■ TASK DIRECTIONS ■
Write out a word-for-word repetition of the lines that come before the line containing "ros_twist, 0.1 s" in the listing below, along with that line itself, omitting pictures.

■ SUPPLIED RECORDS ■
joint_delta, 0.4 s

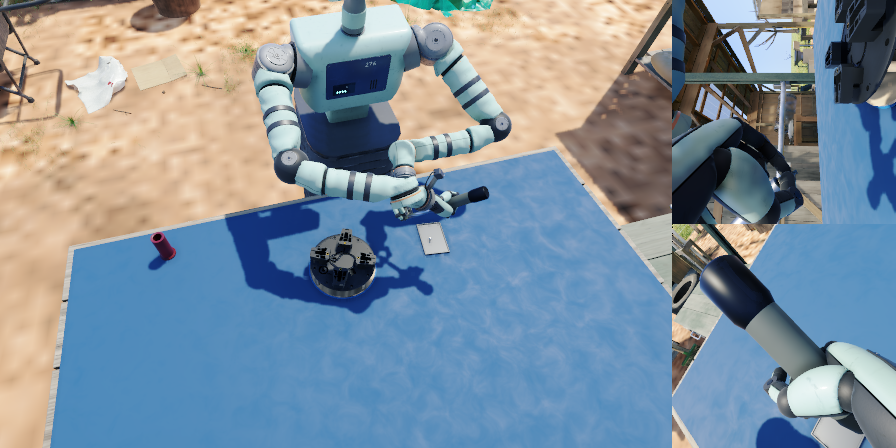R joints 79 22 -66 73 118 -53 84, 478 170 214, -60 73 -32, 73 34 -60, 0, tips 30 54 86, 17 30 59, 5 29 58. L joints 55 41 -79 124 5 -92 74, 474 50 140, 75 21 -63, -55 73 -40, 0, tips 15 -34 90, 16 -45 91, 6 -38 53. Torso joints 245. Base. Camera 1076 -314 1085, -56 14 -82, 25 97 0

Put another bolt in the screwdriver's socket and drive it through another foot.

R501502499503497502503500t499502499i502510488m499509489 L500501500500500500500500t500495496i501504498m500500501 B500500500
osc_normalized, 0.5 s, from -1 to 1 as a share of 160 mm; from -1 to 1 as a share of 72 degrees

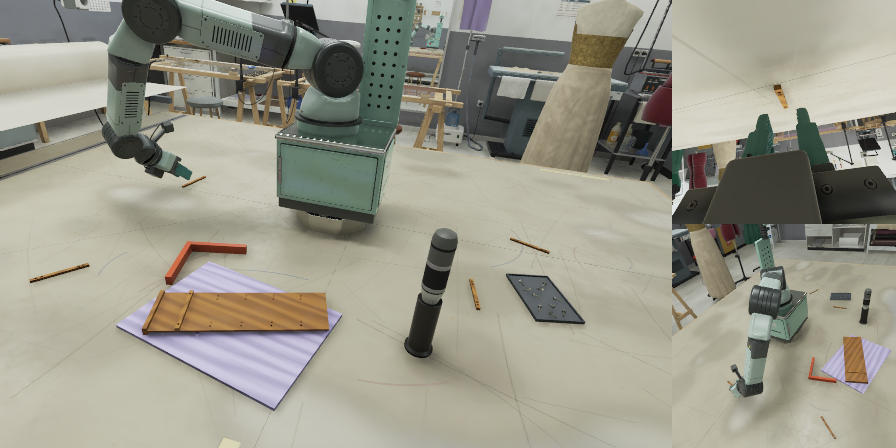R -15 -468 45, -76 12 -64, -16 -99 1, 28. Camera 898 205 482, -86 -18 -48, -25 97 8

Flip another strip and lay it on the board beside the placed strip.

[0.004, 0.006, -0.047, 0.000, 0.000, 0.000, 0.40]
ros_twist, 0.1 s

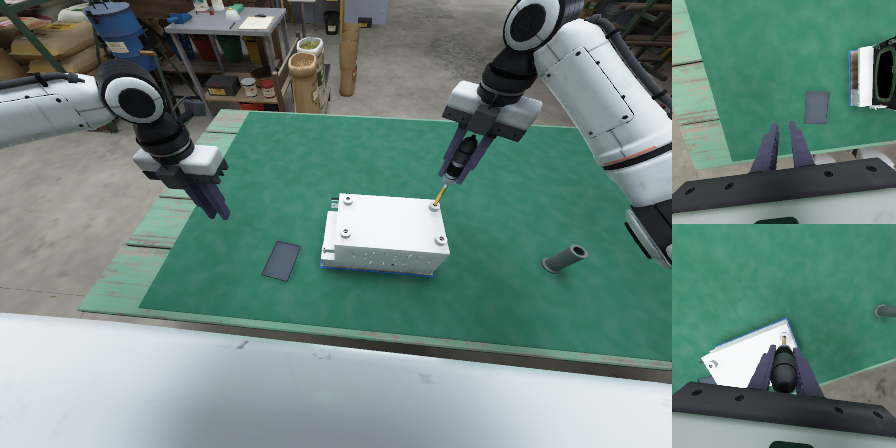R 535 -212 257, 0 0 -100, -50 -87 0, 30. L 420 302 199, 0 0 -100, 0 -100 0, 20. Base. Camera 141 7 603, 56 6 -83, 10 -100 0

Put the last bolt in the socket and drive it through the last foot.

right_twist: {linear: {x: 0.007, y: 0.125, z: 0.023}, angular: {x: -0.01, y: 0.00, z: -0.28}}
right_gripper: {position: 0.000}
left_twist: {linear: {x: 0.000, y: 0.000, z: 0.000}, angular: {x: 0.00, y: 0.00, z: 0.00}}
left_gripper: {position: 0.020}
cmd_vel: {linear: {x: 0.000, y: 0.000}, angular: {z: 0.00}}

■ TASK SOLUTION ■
joint_delta, 0.4 s

R joints 79 22 -66 73 118 -53 84, 478 170 214, -60 73 -32, 73 34 -60, 0, tips 30 54 86, 17 30 59, 5 29 58. L joints 55 41 -79 124 5 -92 74, 474 50 140, 75 21 -63, -55 73 -40, 0, tips 15 -34 90, 16 -45 91, 6 -38 53. Torso joints 245. Base. Camera 1076 -314 1085, -56 14 -82, 25 97 0

Put another bolt in the screwdriver's socket and drive it through another foot.

R501502499503497502503500t499502499i502510488m499509489 L500501500500500500500500t500495496i501504498m500500501 B500500500
osc_normalized, 0.5 s, from -1 to 1 as a share of 160 mm; from -1 to 1 as a share of 72 degrees

R -15 -468 45, -76 12 -64, -16 -99 1, 28. Camera 898 205 482, -86 -18 -48, -25 97 8

Flip another strip and lay it on the board beside the placed strip.

[0.004, 0.006, -0.047, 0.000, 0.000, 0.000, 0.40]
ros_twist, 0.1 s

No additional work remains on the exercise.